Education & Family

Schools told not bar naughty sixth formers

Image caption A school can exclude a pupil permanently in response to a serious breach, says the Department for Education

Schools in England have been told they must not bar badly behaved youngsters from sixth forms.

Under the government's admissions code, schools are told admittance to sixth form study should not be affected by behaviour or attendance.

The matter emerged after the Local Government Ombudsman reprimanded a selective school in north London for refusing a place to an unruly teenager.

Ministers said schools can permanently exclude pupils for serious breaches.

The ombudsman has ordered Latymer School in Enfield was ordered to allow a pupil, who had previously been suspended, to join the sixth form.

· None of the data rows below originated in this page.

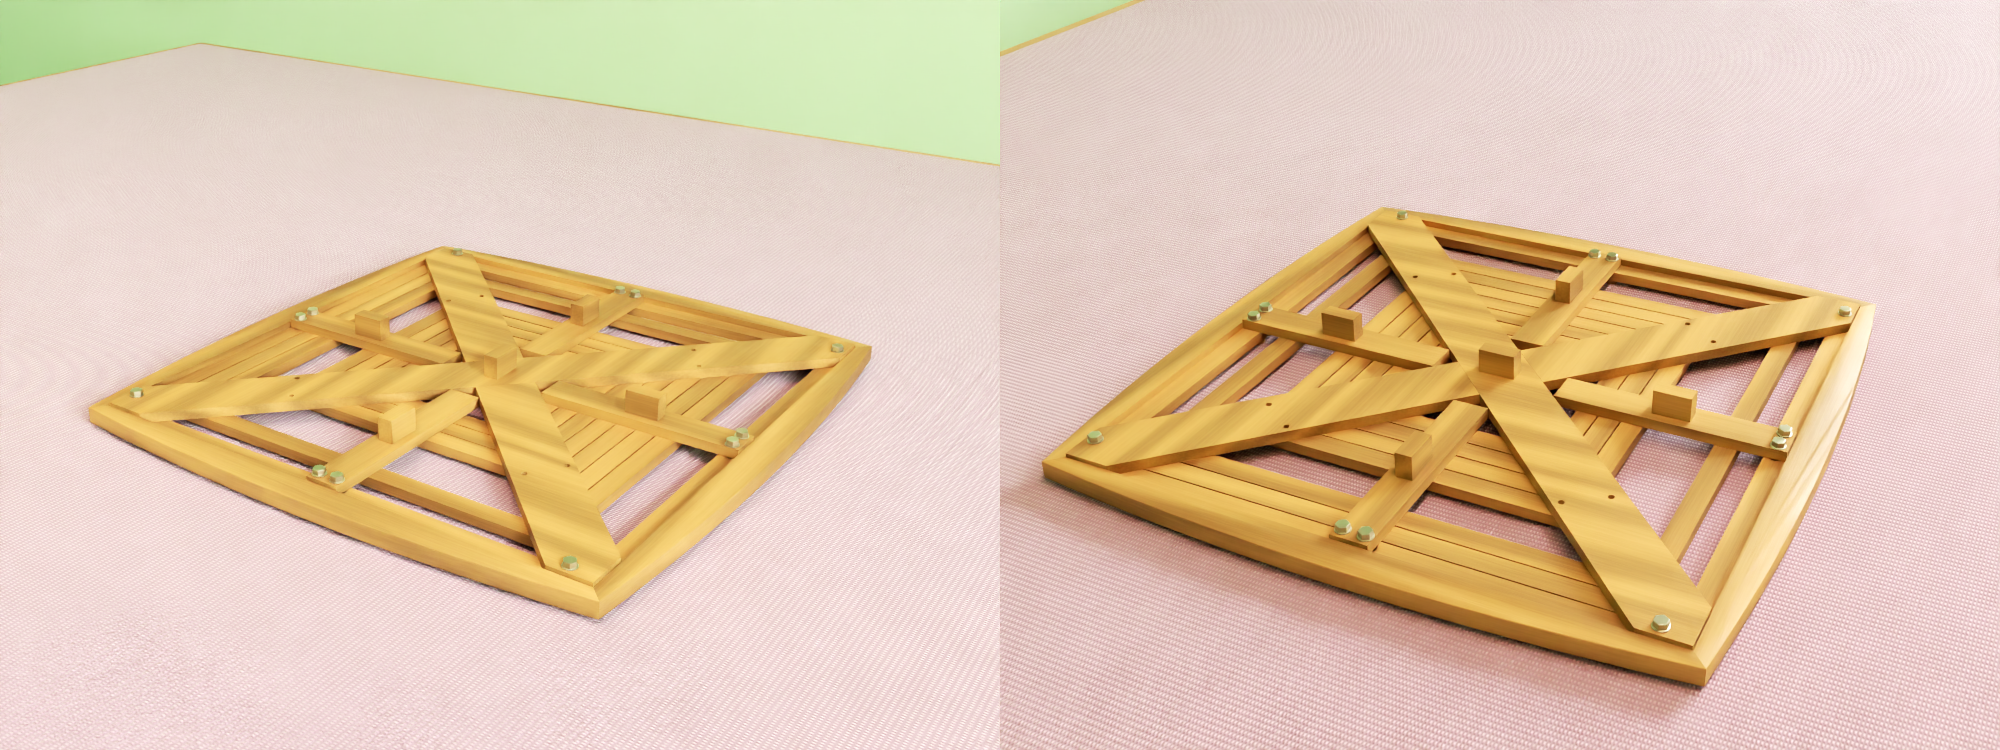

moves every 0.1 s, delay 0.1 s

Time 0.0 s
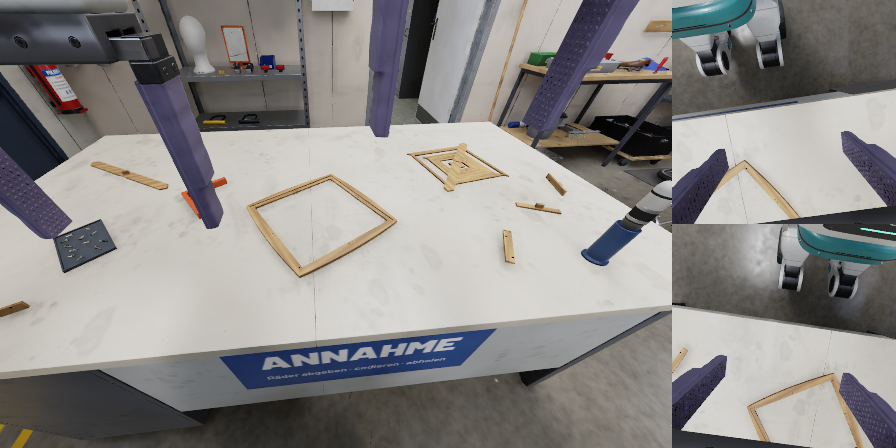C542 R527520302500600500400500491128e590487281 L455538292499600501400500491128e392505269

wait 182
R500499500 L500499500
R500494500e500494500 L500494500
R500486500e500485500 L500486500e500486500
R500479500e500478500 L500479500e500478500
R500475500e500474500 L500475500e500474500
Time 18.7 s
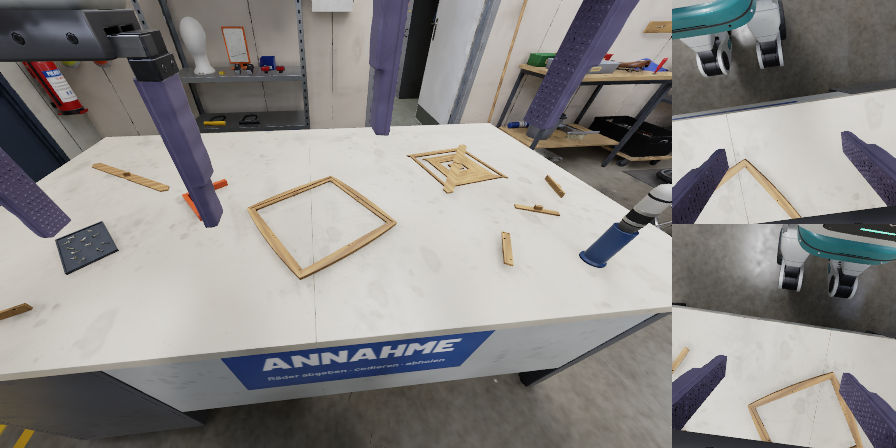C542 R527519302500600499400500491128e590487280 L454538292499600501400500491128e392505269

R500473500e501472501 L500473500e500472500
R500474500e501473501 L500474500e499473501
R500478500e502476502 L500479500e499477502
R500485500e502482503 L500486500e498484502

The 16-year-old boy, who sat his GCSEs at the school in the summer, was refused admission to the sixth form because he had been suspended earlier in the year for an incident of poor behaviour.

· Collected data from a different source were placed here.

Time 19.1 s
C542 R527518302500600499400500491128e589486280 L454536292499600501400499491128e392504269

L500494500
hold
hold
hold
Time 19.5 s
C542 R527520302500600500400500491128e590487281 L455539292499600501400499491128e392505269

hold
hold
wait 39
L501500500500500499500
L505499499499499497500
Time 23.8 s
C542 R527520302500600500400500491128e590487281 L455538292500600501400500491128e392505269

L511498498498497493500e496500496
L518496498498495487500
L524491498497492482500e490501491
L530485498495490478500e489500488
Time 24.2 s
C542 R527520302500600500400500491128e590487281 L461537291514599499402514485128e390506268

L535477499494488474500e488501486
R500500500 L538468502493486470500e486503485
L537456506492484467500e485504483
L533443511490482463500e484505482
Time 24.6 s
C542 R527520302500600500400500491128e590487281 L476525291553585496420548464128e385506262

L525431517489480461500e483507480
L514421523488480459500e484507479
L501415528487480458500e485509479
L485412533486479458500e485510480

The selective grammar school said admission to sixth form was dependent upon good behaviour and the pupil had not met its requirements.

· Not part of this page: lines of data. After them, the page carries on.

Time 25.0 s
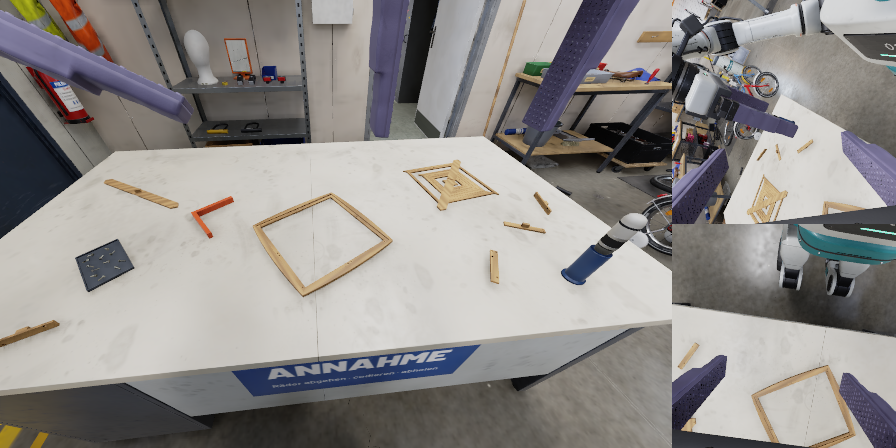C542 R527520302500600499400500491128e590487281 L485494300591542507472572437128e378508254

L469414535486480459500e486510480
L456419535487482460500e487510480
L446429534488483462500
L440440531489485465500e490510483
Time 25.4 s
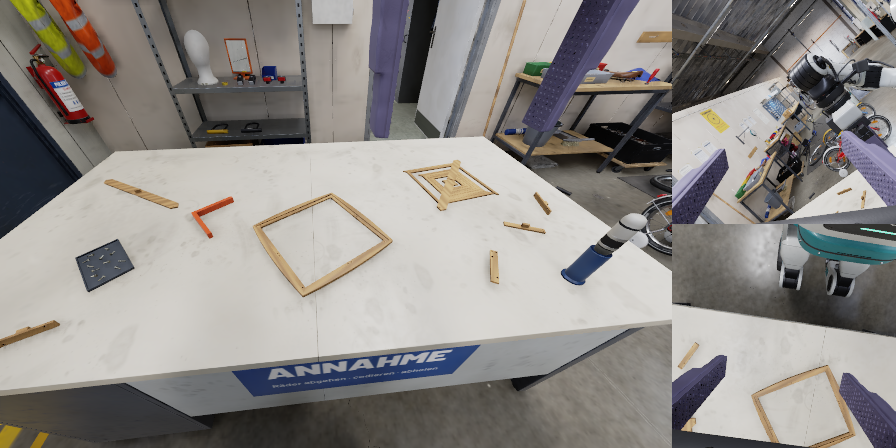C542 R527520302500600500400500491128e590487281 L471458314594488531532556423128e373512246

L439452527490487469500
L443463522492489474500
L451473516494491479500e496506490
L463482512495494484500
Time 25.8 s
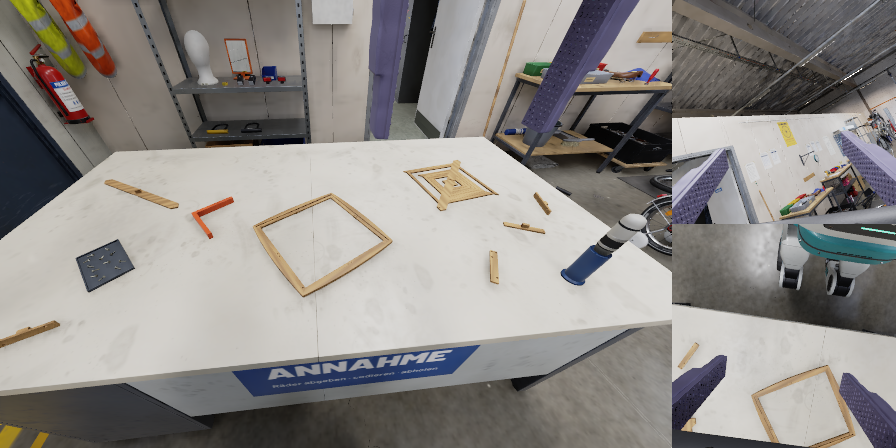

The boy's father lodged a complaint with the ombudsman, who ruled Latymer was wrong to refuse him admittance.

In her report, Dr Jane Martin said the government's school admissions code "specifically prohibits the school from selecting sixth form pupils based on their behaviour records".

She said that because the pupil had gained the academic qualifications needed to study in the sixth form, he should have been admitted.

The report adds that schools have the right to sanction pupils who breach their behaviour rules, including using detentions, suspensions and expulsions.

If the youngster's behaviour fell below the expected standard in the sixth form, the school could take action, it said.

Dr Martin said the school was not entitled to punish the child for an incident he was suspended for in Year 11 for a second time by withdrawing the offer of a sixth form place.

She said: "In order to put things right, I recommend the school admits Child A to the sixth form immediately, and allows him to study his preferred options."

A spokesman for the Department for Education said: "If a pupil's behaviour falls below the school's expected standard, it should take the appropriate action.

"A school can exclude a pupil permanently in response to a serious breach, or persistent breaches, of the school's behaviour policy."